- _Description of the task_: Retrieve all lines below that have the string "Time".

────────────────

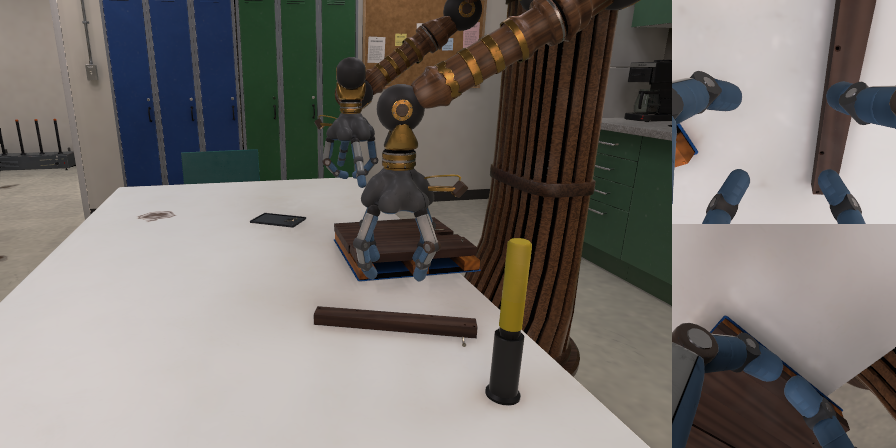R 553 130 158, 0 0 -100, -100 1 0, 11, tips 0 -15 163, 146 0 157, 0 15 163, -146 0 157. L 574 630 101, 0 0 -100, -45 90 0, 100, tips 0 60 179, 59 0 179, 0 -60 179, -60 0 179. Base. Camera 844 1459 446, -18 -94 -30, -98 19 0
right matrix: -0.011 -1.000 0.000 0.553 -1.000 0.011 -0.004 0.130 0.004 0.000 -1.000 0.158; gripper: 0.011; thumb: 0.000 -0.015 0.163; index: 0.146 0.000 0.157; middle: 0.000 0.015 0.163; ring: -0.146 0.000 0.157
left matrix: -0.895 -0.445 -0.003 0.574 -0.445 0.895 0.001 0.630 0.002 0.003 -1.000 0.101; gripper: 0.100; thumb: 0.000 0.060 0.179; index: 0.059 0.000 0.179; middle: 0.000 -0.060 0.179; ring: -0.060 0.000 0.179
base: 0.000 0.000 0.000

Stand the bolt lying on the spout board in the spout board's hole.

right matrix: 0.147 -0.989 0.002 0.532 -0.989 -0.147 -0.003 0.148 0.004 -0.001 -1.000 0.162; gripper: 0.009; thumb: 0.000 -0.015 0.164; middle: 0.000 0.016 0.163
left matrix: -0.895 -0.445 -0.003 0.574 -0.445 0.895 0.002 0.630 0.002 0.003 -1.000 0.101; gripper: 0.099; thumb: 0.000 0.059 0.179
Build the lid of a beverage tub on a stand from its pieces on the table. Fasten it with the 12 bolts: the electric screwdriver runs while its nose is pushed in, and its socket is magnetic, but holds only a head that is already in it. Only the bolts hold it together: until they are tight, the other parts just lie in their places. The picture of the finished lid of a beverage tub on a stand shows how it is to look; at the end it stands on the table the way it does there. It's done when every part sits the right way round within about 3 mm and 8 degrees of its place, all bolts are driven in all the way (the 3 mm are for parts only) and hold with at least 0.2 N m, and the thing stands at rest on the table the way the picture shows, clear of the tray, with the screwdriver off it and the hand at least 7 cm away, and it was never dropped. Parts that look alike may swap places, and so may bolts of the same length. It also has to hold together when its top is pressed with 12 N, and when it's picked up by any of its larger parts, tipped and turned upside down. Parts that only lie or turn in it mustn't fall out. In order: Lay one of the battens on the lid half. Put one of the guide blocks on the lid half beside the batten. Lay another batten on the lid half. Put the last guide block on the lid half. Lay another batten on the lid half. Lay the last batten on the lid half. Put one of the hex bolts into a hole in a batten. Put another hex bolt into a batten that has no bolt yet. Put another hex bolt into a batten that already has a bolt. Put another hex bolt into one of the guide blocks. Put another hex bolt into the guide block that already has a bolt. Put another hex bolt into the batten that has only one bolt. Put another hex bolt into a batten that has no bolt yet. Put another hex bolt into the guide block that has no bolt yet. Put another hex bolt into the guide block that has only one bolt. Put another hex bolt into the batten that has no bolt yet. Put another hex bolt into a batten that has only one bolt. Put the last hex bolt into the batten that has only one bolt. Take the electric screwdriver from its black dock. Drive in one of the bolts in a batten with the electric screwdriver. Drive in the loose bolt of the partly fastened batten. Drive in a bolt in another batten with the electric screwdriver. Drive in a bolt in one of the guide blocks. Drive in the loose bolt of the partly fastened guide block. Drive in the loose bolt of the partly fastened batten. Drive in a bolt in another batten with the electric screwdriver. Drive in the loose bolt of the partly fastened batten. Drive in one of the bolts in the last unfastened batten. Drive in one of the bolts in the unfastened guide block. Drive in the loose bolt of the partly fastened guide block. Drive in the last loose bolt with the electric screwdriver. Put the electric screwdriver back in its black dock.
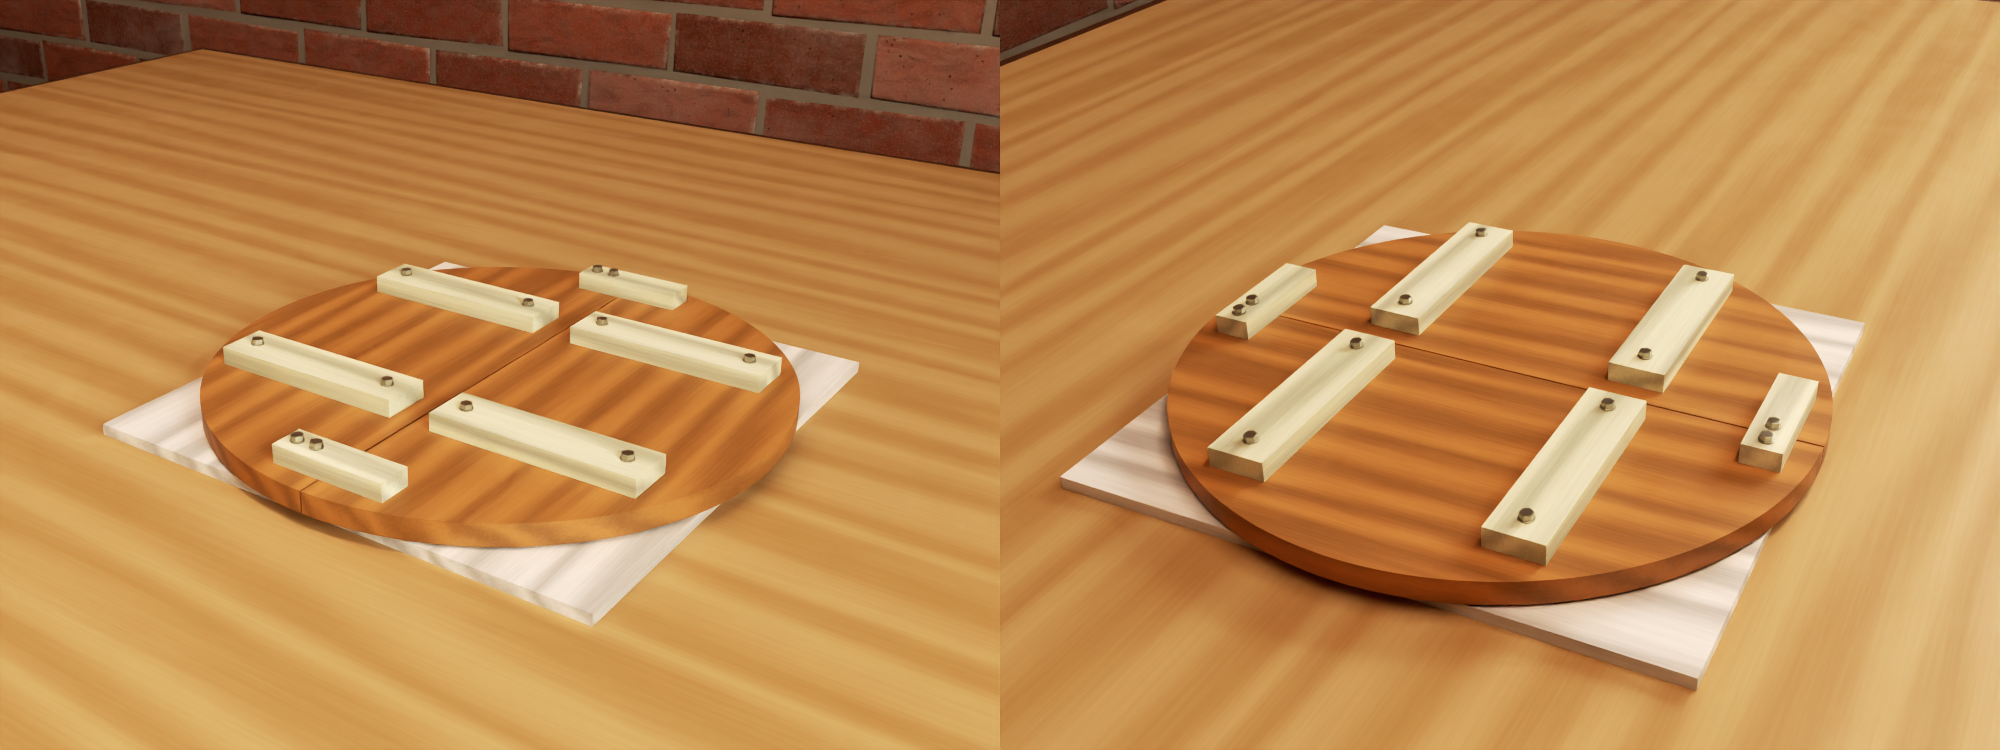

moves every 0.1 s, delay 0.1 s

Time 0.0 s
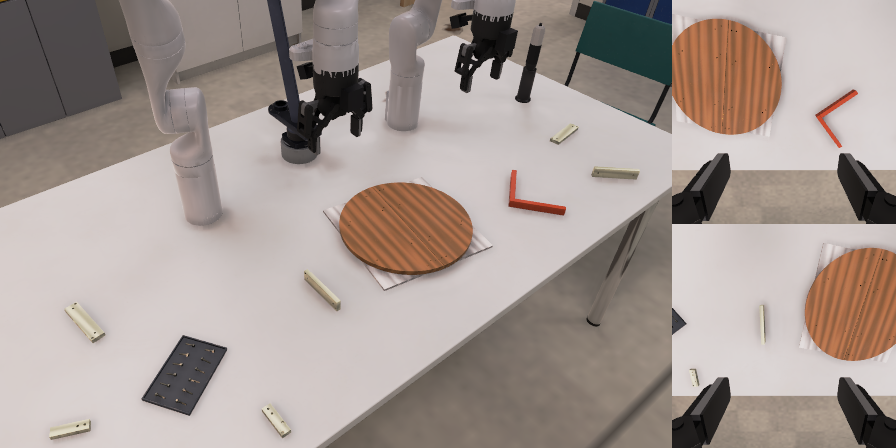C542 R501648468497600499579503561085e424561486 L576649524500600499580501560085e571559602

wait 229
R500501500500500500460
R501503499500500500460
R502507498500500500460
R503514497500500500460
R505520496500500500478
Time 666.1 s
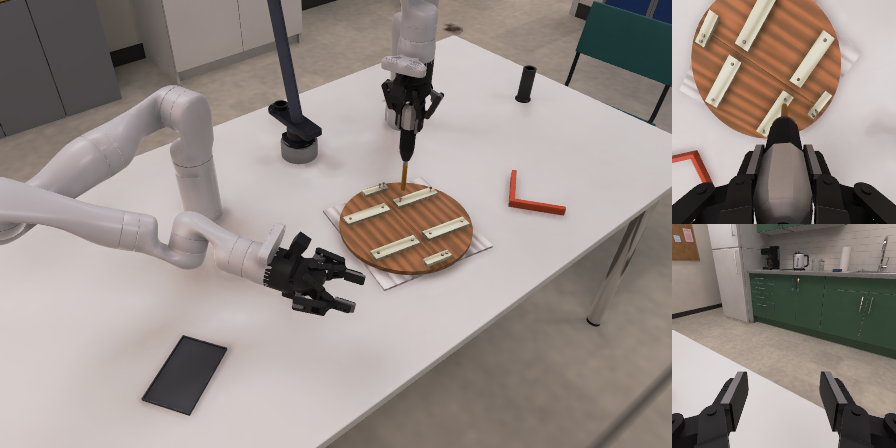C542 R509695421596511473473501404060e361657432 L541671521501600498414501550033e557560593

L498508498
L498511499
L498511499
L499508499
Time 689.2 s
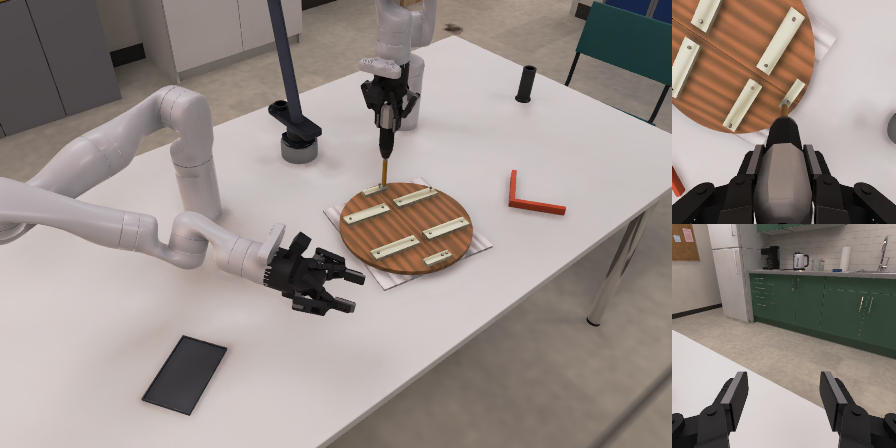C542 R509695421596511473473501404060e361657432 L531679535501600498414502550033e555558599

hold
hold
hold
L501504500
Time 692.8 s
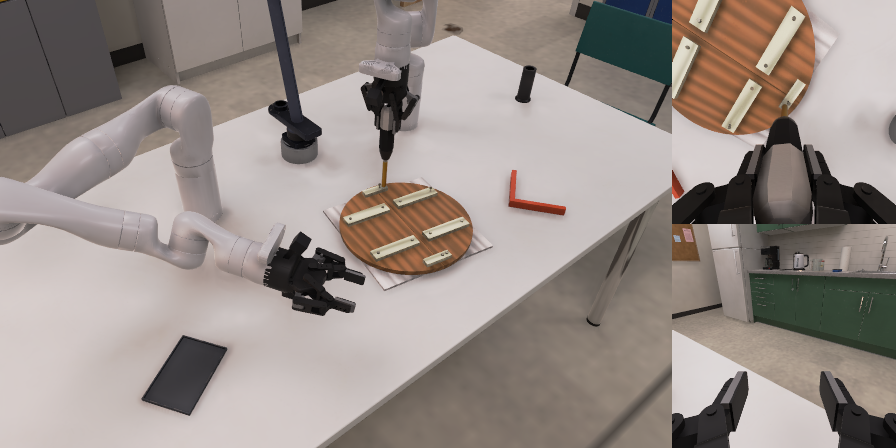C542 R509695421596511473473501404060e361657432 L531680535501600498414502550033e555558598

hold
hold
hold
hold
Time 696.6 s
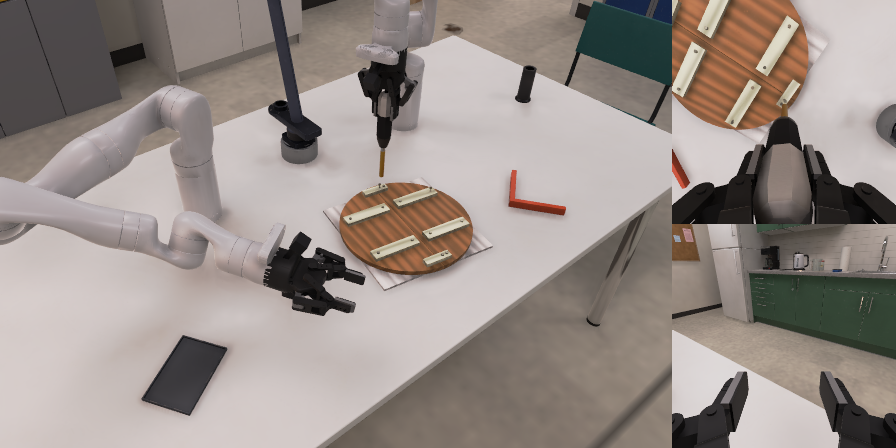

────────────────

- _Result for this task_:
Time 0.0 s
Time 666.1 s
Time 689.2 s
Time 692.8 s
Time 696.6 s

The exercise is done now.